Wkrótce po tym, kapłana pierwszy raz uderzył piorun. "Musiało mną rzucić, uderzyłem w skałę. Poczułem ogromny ból przeszywający całe ciało, iskry, nawet nie potrafię tego opisać, jakby rozsadzało mi klatkę piersiową". Dodał, że w tym momencie rozerwany został but na jego lewej nodze.
"W takim impulsie wstałem i na głos rozgrzeszyłem ludzi, którzy byli wokół, bo podejrzewałem, że może być źle, że mogą być jacyś umierający. Zrobiłem to, co do mnie należało" - powiedział ks. Jerzy dziennikarzom "Interwencji".
Tragedia w Tatrach. Turyści na Giewoncie rażeni przez piorun>>
Wkrótce w księdza uderzył drugi piorun. Tym razem było to bezbolesne; mężczyzna porównał to uderzenie do działania respiratora. Przy trzecim uderzeniu było inaczej. "Moje morale upadło wtedy zupełnie. Myślałem, że jestem spalony. Prosiłem Boga, żeby mnie zabrał, ból był tak ogromny".
O modlitwie w intencji poszkodowanego kapłana zapewnił bp Ignacy Dec. "Cieszę, się, że ks. Jerzy żyje, ale oczywiście proszę Boga o jego szybki powrót do zdrowia. (...). Przekazałem mu zapewnienie o swojej modlitwie. Ks. Jurek podziękował również za wsparcie modlitewne diecezjan" - poinformował biskup świdnicki.
Osoby, które znają księdza Jerzego przekazywały informacje o jego stanie na portalach społecznościowych. "Właśnie wyszliśmy od ks. Jurka ze szpitala jest przytomny, choć poturbowany, trwają badania. Stan określają jako stabilny. Polecamy go dalszej modlitwie, jak i pozostałych poszkodowanych. Pozostałe osoby uczestniczące z nim w wyjeździe nie ucierpiały. Polecamy tez personel szpitala i wszystkich zaangażowanych w akcje ratunkową, widzieliśmy ogrom ich pracy i wysiłku" - napisano na jednym z portali społecznościowych.
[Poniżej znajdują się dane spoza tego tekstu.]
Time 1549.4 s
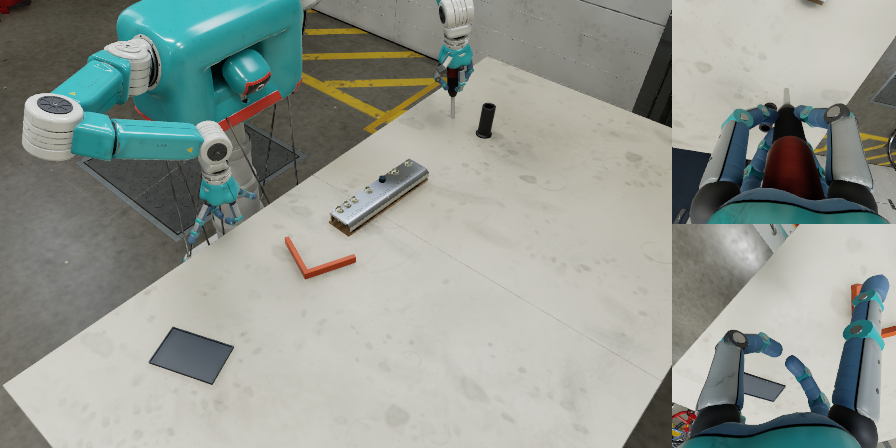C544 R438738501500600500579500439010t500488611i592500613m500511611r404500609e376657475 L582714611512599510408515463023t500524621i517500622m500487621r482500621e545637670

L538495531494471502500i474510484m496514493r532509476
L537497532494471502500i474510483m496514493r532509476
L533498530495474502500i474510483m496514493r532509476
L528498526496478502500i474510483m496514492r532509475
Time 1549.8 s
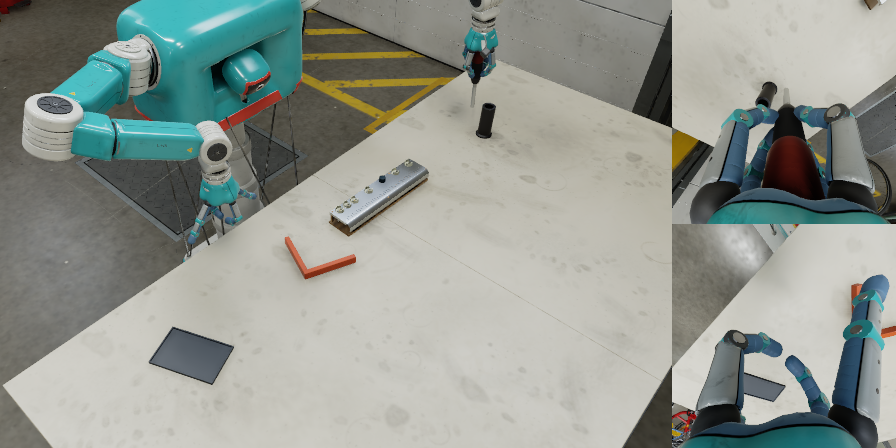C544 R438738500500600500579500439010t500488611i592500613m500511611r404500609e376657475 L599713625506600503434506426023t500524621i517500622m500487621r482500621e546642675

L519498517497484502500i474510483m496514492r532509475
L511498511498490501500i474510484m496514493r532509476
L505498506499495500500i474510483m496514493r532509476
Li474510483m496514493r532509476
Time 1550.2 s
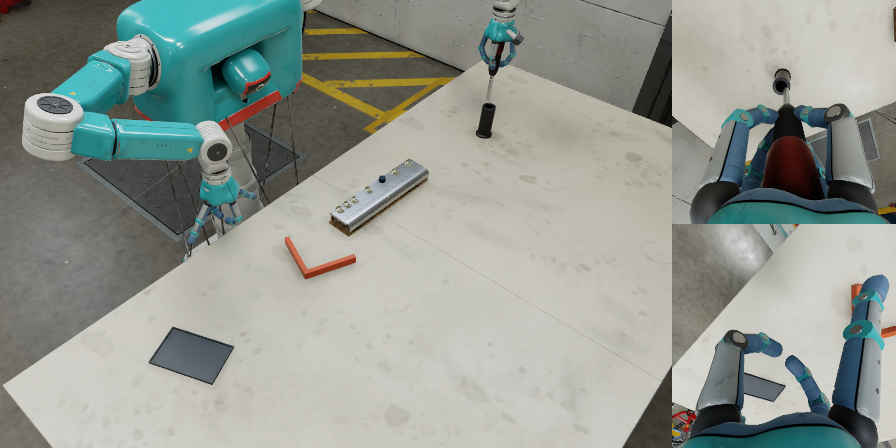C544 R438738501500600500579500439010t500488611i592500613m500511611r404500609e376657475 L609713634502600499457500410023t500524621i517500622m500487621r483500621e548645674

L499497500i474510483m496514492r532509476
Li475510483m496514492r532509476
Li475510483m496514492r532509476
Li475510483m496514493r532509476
O stanie ks. Jerzego poinformowała również siostra kapłana. "Żyje, ma poranione nogi. Został rażony piorunem. Jest stabilnie. Na zewnątrz widać dość pokaźne rany: limo, zszyty łuk brwiowy i spuchnięta twarz. Cały jest też posiniaczony, a w łopatce ma dziurę" - relacjonuje.
Szlak na kopułę szczytową Giewontu zamknięty do odwołania>>
Ks. Jerzy Kozłowski święcenia kapłańskie przyjął w 2015 r. w Świdnicy. Następnie pracował w parafii pw. św. Michała Archanioła w Mieroszowie. Potem w Wałbrzychu w parafii pw. MB Nieustającej Pomocy w Wałbrzychu, a obecnie jest wikariuszem w parafii pw. Maryi Matki Kościoła w Dzierżoniowie.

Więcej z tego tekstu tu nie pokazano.